Segundo promotor, imagens expuseram a criança a uma situação de ‘vexame e constrangimento’ e descumprem o ECA. Conduta da mãe também deverá ser investigada.

 O Ministério Público (MP) de São Paulo pediu que as empresas Facebook e Google retirem da internet, em 10 dias úteis, os endereços que contenham imagens e vídeos que mostram uma criança tocando um homem nu durante a mostra “35ª Panorama da Arte Brasileira – 2017” do Museu de Arte Moderna de São Paulo (MAM). A promotoria investiga a polêmica apresentação.

 O pedido decorre em um inquérito civil aberto para apurar denúncias recebidas devido à divulgação de um vídeo da mostra, em que uma criança aparece tocando o homem sem roupa. Caso o pedido não seja cumprido, o MP pedirá judicialmente uma ordem para a exclusão das imagens, visando proteger a imagem da criança que aparece no vídeo.

 O promotor Eduardo Dias, da Promotoria de Interesses Difusos de Crianças e Adolescentes, diz que, desde sexta feira, a ouvidoria do MP recebeu dezenas de denúncias sobre a divulgação do vídeo, “que gerou uma repercussão na sociedade”.

 Segundo ele, o pedido abrange quem divulgou o vídeo sem preservar a imagem da criança. “Quem estiver divulgando este vídeo nas redes sociais sem borrar o rosto da criança pode inclusive ser responsabilizado, se o promotor penal que está investigando este vídeo entender que há algum crime, como pedofilia. Pode ser visto como divulgação”, afirma o promotor.

 O inquérito aberto no MP, sob o comando de Dias, está investigando se havia classificação indicativa correta no museu, informando a nudez e a idade mínima para o público presente, e também a divulgação indevida das imagens da criança na internet.

 De acordo com o promotor, as imagens expuseram a criança a uma situação de “vexame e constrangimento” e descumprem o Estatuto da Criança e do Adolescente (ECA). A conduta da mãe ou do responsável que levou a criança para a exposição será investigada por outro promotor ou delegado da cidade ou área em que a mãe reside, informou Dias.

 “Dentro da portaria que instaurou este inquérito pedimos informações ao MAN e ao Ministério da Justiça sobre a classificação indicativa da mostra, a autoclassificação é feita pela curadoria da mostra e deveria conter a idade indicativa”, diz o promotor.

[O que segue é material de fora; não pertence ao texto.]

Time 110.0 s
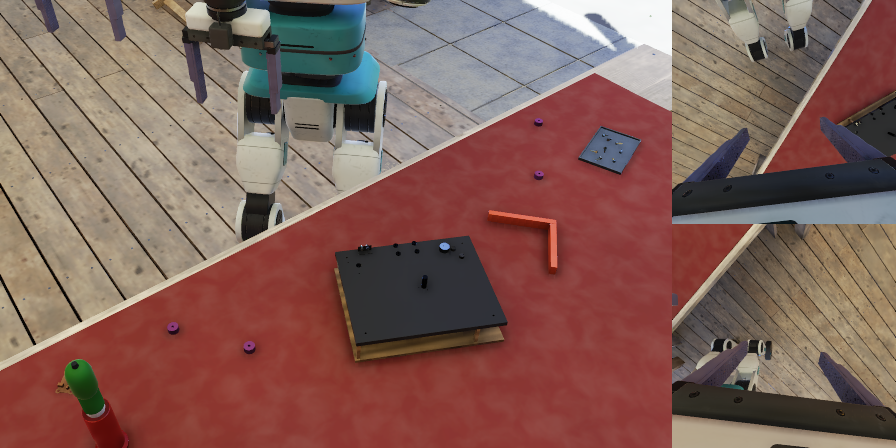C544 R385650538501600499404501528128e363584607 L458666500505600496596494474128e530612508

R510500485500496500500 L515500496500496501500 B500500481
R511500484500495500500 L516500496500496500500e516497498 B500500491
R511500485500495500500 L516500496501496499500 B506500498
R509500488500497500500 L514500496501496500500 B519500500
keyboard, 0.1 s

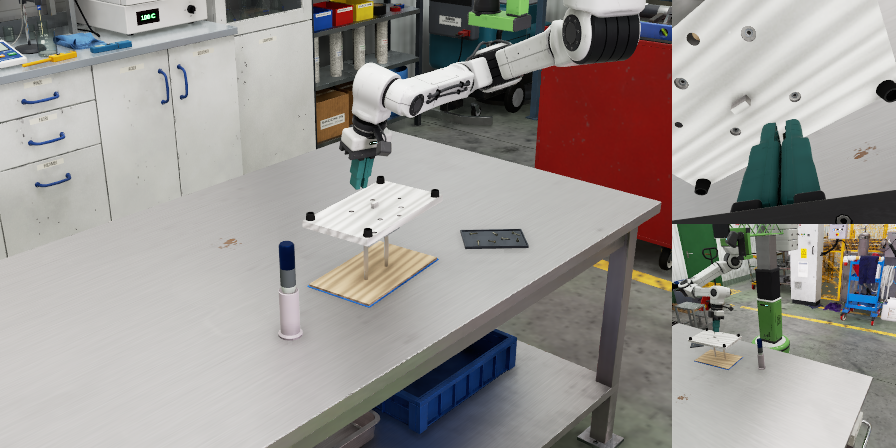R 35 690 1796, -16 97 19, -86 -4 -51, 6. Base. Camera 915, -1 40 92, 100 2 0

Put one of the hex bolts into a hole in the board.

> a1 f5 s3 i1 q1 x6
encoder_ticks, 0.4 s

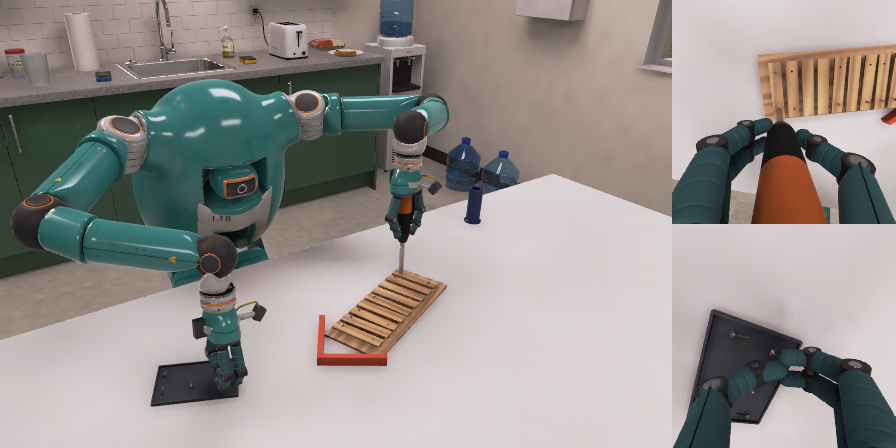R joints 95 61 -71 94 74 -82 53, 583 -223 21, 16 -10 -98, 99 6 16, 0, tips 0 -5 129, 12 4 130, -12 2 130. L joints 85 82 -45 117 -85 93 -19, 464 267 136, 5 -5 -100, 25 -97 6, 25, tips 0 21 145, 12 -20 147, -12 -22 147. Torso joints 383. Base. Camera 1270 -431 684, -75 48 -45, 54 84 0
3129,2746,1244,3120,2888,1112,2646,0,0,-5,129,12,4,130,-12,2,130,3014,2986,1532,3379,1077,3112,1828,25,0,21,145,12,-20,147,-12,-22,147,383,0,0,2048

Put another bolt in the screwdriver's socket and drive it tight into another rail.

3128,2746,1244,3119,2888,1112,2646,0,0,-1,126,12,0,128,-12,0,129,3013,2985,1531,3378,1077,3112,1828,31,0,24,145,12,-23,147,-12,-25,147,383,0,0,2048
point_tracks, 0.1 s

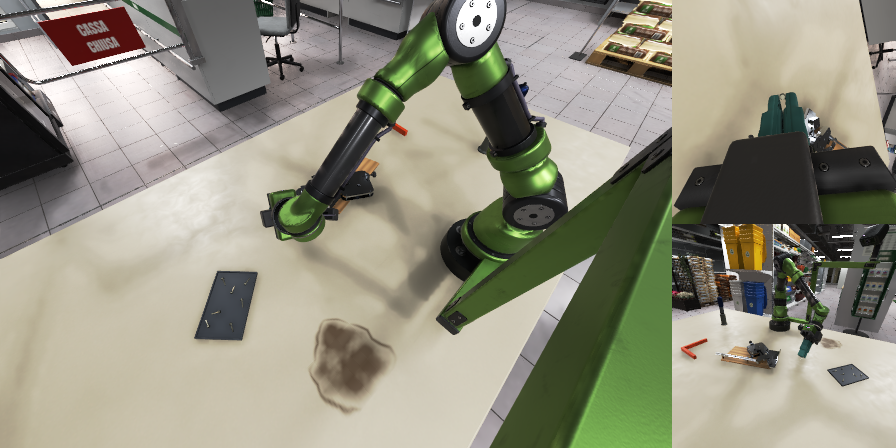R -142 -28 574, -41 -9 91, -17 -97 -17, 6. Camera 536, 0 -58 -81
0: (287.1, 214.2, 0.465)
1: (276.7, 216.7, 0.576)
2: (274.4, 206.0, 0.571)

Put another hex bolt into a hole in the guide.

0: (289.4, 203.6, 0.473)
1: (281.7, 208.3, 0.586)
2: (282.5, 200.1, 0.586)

 Dias também salientou o cuidado que o museu ou curadorias de mostras devem tomar para verificar o impacto que a divulgação de conteúdo indevido pode causar nas pessoas, tomando preocupações como realizar antecipadamente simulações com pessoas não ambientadas ao tema da mostra e também medidas como proibir fotografia ou filmagem em algumas áreas. “Restrições a imagem e fotografia devem ser colocadas”, disse.

 “Nem todos que receberam e viram aquelas imagens estavam preparados para entender aquilo, que era uma manifestação cultural. E isso foi mais potencializado pela criança tocar o artista. E isso produziu um furor. E temos que analisar à luz da classificação indicativa”, afirmou o promotor.

 “Denunciamos as URLs (endereços de sites) do conteúdo impróprio para as imagens, que as imagens sejam retiradas do mundo da internet. Se não atenderem, tem que entrar com medida judicial. Convocamos todos a denunciar as URLs. O próprio Facebook tem um campo para denunciar o conteúdo impróprio internamente”, explicou o promotor.

 “Não é censura. Queremos que o ECA seja cumprido e as classificações indicativas sejam respeitadas. Classificação indicativa não tem nada a ver com censura. Classificação indicativa é do ambiente democrático, está prevista em lei. Censura é da ditadura”, defendeu o promotor Eduardo Dias.

 A investigação do MP não tem prazo para ser concluída e pode terminar em arquivamento, ou em um termo de ajustamento de conduta – em que o museu poderá se comprometer a mudar procedimentos – ou até em uma ação judicial civil pública, por exemplo, devido à exposição da imagem da criança.